一种交互控制方法、装置、电子设备及计算机可读存储介质,涉及计算机技术领域,所述交互控制方法包括:获取预设部位的关键点的屏幕空间坐标,并获取所述预设部位的关键点相对于拍摄设备的真实距离(S110);将所述真实距离与所述屏幕空间坐标进行结合,确定所述预设部位的关键点的虚拟世界中的三维坐标(S120);根据所述三维坐标确定所述预设部位的关键点与所述虚拟世界中虚拟物体的空间关系,并基于所述空间关系控制所述预设部位的关键点与所述虚拟物体进行交互(S130)。该方法能够准确得到预设部位的关键点在虚拟世界的三维坐标,进而控制预设部位的关键点与虚拟物体精准地进行交互。

Description

交互控制方法、装置、电子设备及存储介质 技术领域
本公开涉及计算机技术领域,具体而言,涉及一种交互控制方法、交互控制装置、电子设备以及计算机可读存储介质。
背景技术
在增强现实中,用户与虚拟物体之间实现精准交互尤为重要。相关技术中,先对环境进行重建形成虚拟世界,然后在虚拟世界中放置任意的虚拟物体。为了与放置的虚拟物体产生交互,需要通过利用相机采集到的彩色图像进行手部跟踪,获取手部的位置信息,再与虚拟物体进行例如拿起、放置、旋转等交互。

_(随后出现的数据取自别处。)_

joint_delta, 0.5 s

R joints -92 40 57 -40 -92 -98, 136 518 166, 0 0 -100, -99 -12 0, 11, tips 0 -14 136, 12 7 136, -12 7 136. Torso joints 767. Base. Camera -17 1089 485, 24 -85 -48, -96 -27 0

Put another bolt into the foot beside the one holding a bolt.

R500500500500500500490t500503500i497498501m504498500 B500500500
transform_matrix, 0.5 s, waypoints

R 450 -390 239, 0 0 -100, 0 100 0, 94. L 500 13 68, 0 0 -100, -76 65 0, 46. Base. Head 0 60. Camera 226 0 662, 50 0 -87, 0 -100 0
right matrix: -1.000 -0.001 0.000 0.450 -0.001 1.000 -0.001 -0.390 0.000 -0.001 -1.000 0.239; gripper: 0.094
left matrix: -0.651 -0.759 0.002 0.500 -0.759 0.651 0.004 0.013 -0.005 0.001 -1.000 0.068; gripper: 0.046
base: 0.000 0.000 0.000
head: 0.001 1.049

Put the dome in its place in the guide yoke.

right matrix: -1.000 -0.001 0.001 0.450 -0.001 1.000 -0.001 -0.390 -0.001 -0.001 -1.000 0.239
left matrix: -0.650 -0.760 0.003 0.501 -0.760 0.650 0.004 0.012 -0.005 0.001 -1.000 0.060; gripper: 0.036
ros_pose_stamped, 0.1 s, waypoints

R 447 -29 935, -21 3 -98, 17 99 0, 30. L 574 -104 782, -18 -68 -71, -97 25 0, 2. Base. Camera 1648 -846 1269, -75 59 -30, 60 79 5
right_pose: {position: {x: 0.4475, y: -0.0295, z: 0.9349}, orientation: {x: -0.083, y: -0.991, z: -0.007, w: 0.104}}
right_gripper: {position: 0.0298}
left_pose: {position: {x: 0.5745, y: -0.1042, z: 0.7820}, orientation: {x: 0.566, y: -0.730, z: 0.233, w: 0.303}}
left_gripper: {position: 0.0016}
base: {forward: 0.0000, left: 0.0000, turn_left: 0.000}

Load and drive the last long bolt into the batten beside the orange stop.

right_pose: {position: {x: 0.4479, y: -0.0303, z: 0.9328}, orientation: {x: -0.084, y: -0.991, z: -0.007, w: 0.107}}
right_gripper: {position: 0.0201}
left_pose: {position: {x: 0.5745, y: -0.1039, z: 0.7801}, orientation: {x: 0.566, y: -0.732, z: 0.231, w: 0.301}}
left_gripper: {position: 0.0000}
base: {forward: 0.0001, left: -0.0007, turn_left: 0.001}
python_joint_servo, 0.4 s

在上述方式中,手部跟踪获取到的手部的位置信息,只是在屏幕空间上的二维坐标。在与虚拟物体进行交互时,还需要将二维坐标估计成虚拟世界中的三维坐标,从而与虚拟物体的三维坐标进行空间上的计算。但是将二维坐标估计成三维坐标的步骤可能会存在比较大的误差,使得估计的三维坐标并不准确,从而导致不能精准交互。另外,估计三维坐标的过程可能导致操作效率较低,影响交互体验。
需要说明的是,在上述背景技术部分公开的信息仅用于加强对本公开的背景的理解,因此可以包括不构成对本领域普通技术人员已知的现有技术的信息。
发明内容
本公开的目的在于提供一种交互控制方法、装置、电子设备及计算机可读存储介质,进而至少在一定程度上克服由于相关技术的限制和缺陷而导致的无法实现精准交互的问题。
本公开的其他特性和优点将通过下面的详细描述变得显然,或部分地通过本公开的实践而习得。
根据本公开的一个方面,提供一种交互控制方法,包括:获取预设部位的关键点的屏幕空间坐标,并获取所述预设部位的关键点相对于拍摄设备的真实距离;将所述真实距离与所述屏幕空间坐标进行结合,确定所述预设部位的关键点的虚拟世界中的三维坐标;根据所述三维坐标确定所述预设部位的关键点与所述虚拟世界中虚拟物体的空间关系,并基于所述空间关系控制所述预设部位的关键点与所述虚拟物体进行交互。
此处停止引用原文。